Вольтер положил руку Бену на плечо:
– Господин Франклин только что горячо убеждал меня, что народ его страны больше не нуждается в короле.
– Он действительно в нем не нуждается, – продолжал настаивать на своем Франклин.
– Но народ, похоже, придерживается противоположного мнения.
– Да, именно так, – согласился с ним Франклин. – По крайней мере, часть из них. А что думают пуритане, квакеры, анабаптисты, французские и голландские протестанты? Не говоря уже о неграх…
– Если глаза меня не обманывают, – сказал Роберт, – то они все здесь, в толпе. Я думаю, большинство людей, независимо от того, католики они или нет, убеждены, что лучше жить в стране, где есть король, нежели в той, где его нет.

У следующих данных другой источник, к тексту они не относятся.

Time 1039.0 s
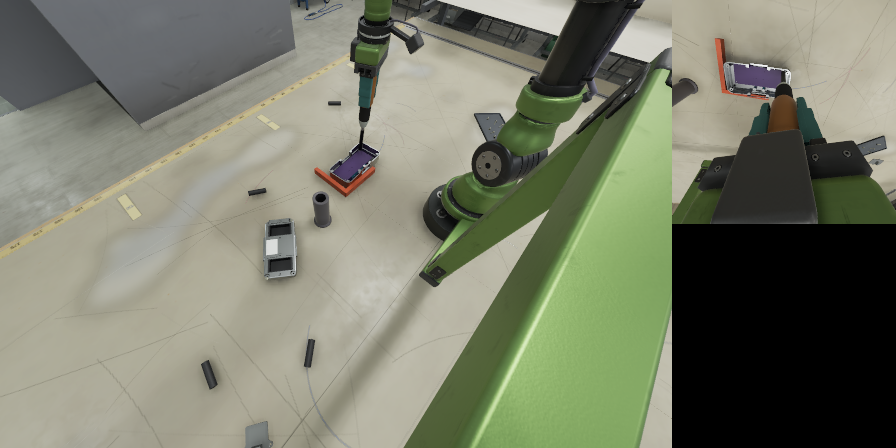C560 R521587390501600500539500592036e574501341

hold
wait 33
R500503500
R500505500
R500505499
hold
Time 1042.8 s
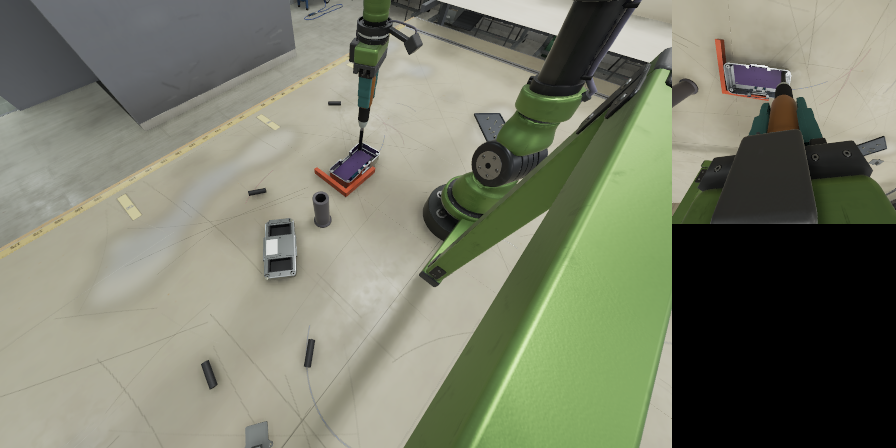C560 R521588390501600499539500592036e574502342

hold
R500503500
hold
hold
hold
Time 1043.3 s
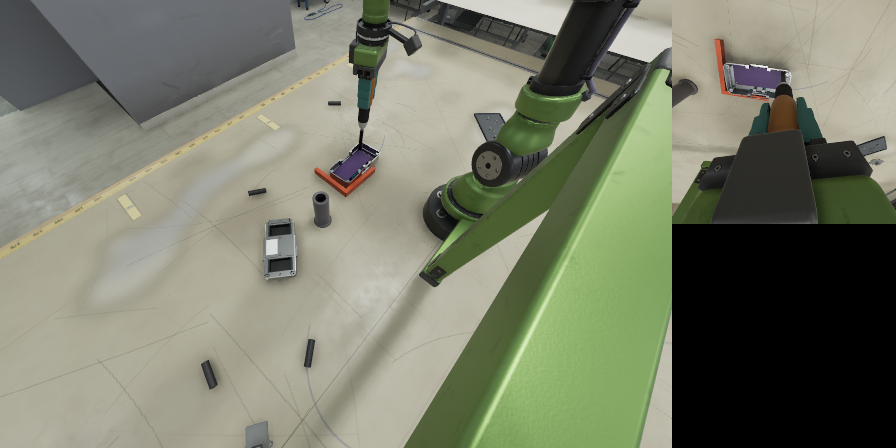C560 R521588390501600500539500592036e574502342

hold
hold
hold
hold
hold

– Ты негров упомянул, – сказал Вольтер. – Судя по цвету толпы, они, похоже, составляют большую часть населения в городе. Но ведь они же рабы. А ты говоришь о них так, будто им разрешено иметь свое мнение.
– Все немного не так, – сказал Франклин. – Когда городом правил Черная Борода, он освободил рабов с целью подорвать власть крупных плантаторов и землевладельцев, которым не нравилось его правление, более того, он их вооружил и сформировал из них отряды сторожей общественного порядка. И после его гибели они продолжают оставаться свободными, но правом голоса обладают очень немногие, равно как и частной собственностью. Лет пять назад они пробовали поднять восстание и добились права на одного представителя в Собрании.

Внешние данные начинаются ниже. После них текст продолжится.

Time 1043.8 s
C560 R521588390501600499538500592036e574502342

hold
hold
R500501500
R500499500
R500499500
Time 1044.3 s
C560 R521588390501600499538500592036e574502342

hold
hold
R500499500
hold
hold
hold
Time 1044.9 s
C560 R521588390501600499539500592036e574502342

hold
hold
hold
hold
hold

– Браво! – воскликнул Вольтер.
– Разделяю с тобой твою радость. А ты обратил внимание, что здесь, на площади, они не особенно выражают свой восторг. Они помнят, что в период английского правления они были рабами, и знают, что при короле многие пожелают снова их сделать таковыми.
– А вот мой дядя, – прервал их разговор Роберт, показывая в сторону приближавшегося человека. – Приветствую вас, губернатор.
– Добрый день, джентльмены, – сказал подошедший человек. – Довольно яркое зрелище, а?
– Вы знали об этом событии, губернатор Нейрн?
– Ни в коей мере, – признался Нейрн, снял шляпу и вытер лоб. Ему было за сорок, волосы не напудрены, естественного русого цвета. – И очень жаль, а то бы я знал, чего ожидать.
– Но это претендент!
– Мистер Франклин, я бы поостерегся в наши дни употреблять такие слова.
Франклин пожал плечами.
– Одного слова для осведомленного достаточно, – сказал он.
– Кому-то и одного слова достаточно, а я бы, дядя, хотел несколько услышать, – саркастически заметил Роберт.
Губернатор, улыбаясь, повернулся к Вольтеру:
– Боюсь, не имею чести знать вас, сэр.
– Вольтер, к вашим услугам.
– Мой старый друг, – пояснил Франклин. – Он прибыл вместе с пре… со Стюартом.
– Ого! Возможно, в таком случае вы прольете больше света на происходящие события?
– Мне ничего, в общем-то, не известно, – признался Вольтер. – Я сел на голландский корабль, который направлялся в Ирландию, а там он мистическим образом вдруг стал английским. Там мы и взяли на борт нашего титулованного пассажира. На борту очень беспокоились, чтобы не было шпионов, и я чувствовал, что лишние вопросы могут дорого обойтись моему драгоценному здоровью, так что я вынужден был сдерживать свое любопытство.